By Frank Prenesti
Date: Wednesday 01 Mar 2023
LONDON (ShareCast) - (Sharecast News) - Engineering group Weir on Wednesday posted a rise in annual profits on the back of a booming mining industry, sparking a surge in the stock.
The company said pre-tax profits for 2022 rose by 24% to £260m. Revenue was up 28% to £2.47bn as orders surged 14% to £2.64bn.
Shareholders were rewarded with a 38% rise in the annual dividend to 32.8p a share. Growth was driven in part by a strong second half and final quarter, with orders rising 8% in the final three months of the year.
"Throughout the year, conditions in mining markets were highly favourable. Across most key commodities, market prices were significantly above miners' cost to produce and end market demand was high. This was particularly the case for energy transition metals, such as copper, as physical inventory levels tightened through the year," the company said.

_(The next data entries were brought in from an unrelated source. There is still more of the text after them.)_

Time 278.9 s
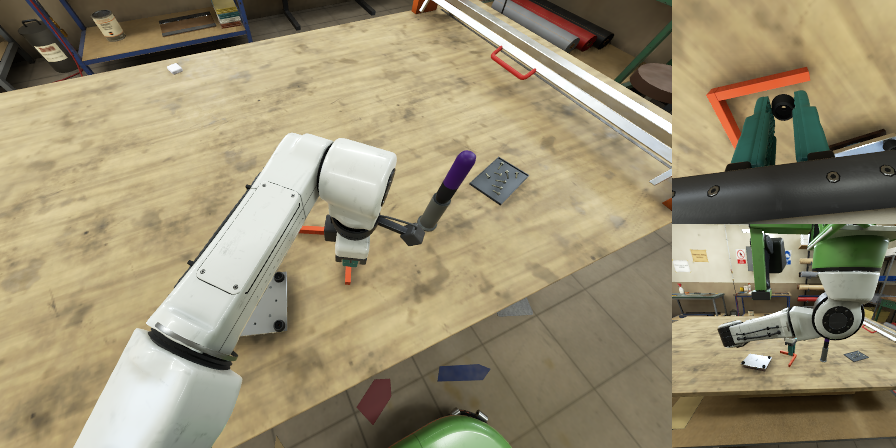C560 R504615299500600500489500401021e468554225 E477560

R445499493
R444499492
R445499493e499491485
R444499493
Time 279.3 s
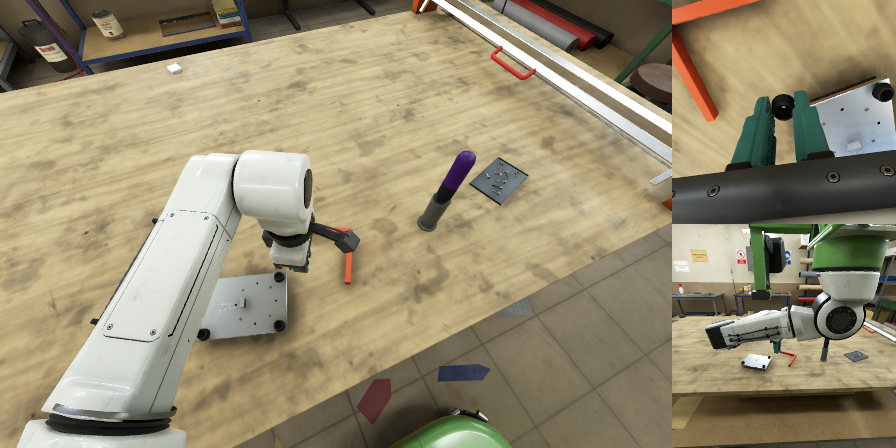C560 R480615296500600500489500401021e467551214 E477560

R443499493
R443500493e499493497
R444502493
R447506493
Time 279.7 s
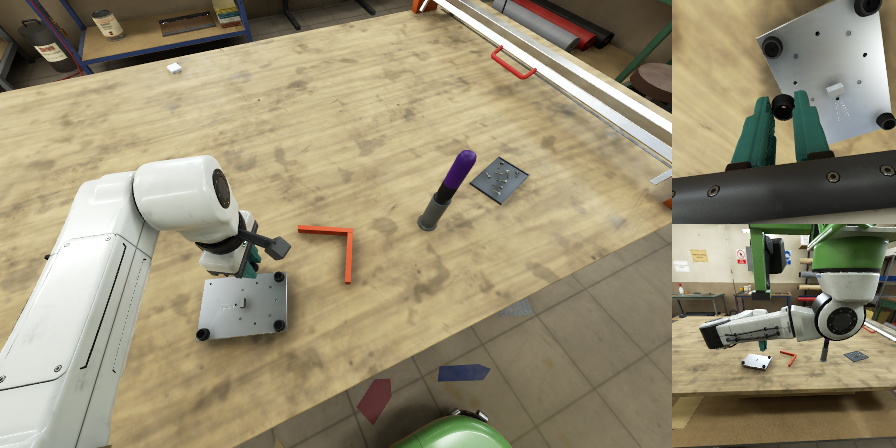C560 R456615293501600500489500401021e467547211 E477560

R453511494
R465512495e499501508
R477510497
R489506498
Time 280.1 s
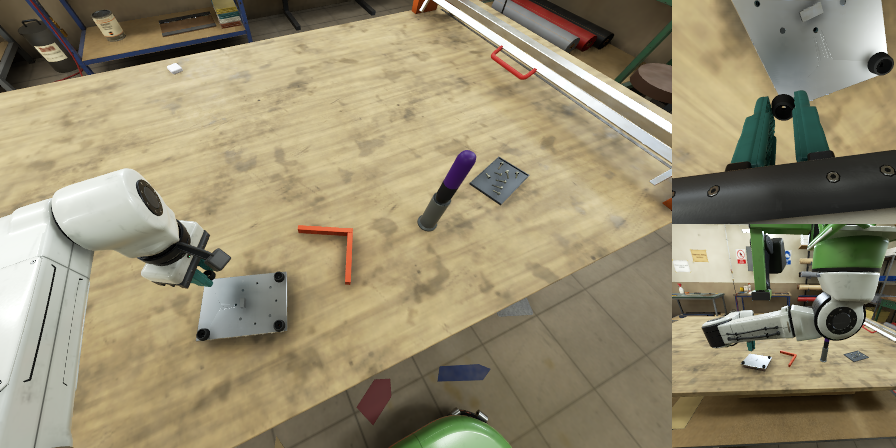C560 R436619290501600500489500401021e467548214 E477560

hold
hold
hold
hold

"With large greenfield expansion projects slow to convert, miners met demand by accelerating production from existing assets and by developing harder and more complex ore deposits. This, coupled with a growing installed base and the effects of declining ore grades, drove record demand for our aftermarket spares and expendables."
"In original equipment, we won market share as miners ordered Weir solutions to debottleneck and improve the efficiency of existing assets."
Weir said its longer-term prospects were underpinned by decarbonsiation efforts and the transition to sustainable mining, and added that it was on track to achieve its target of 17% operating margin this year, as well as revenue and profit growth.
Analysts at Shore Capital rated the stock a 'buy', adding that "population growth, the convergence of living standards, urbanisation, ore grade decline (more materials need to be processed to extract the same amount of metals/minerals) and the demand for metals/battery metals to support the global clean energy transition/decarbonisation all point in Weir's favour".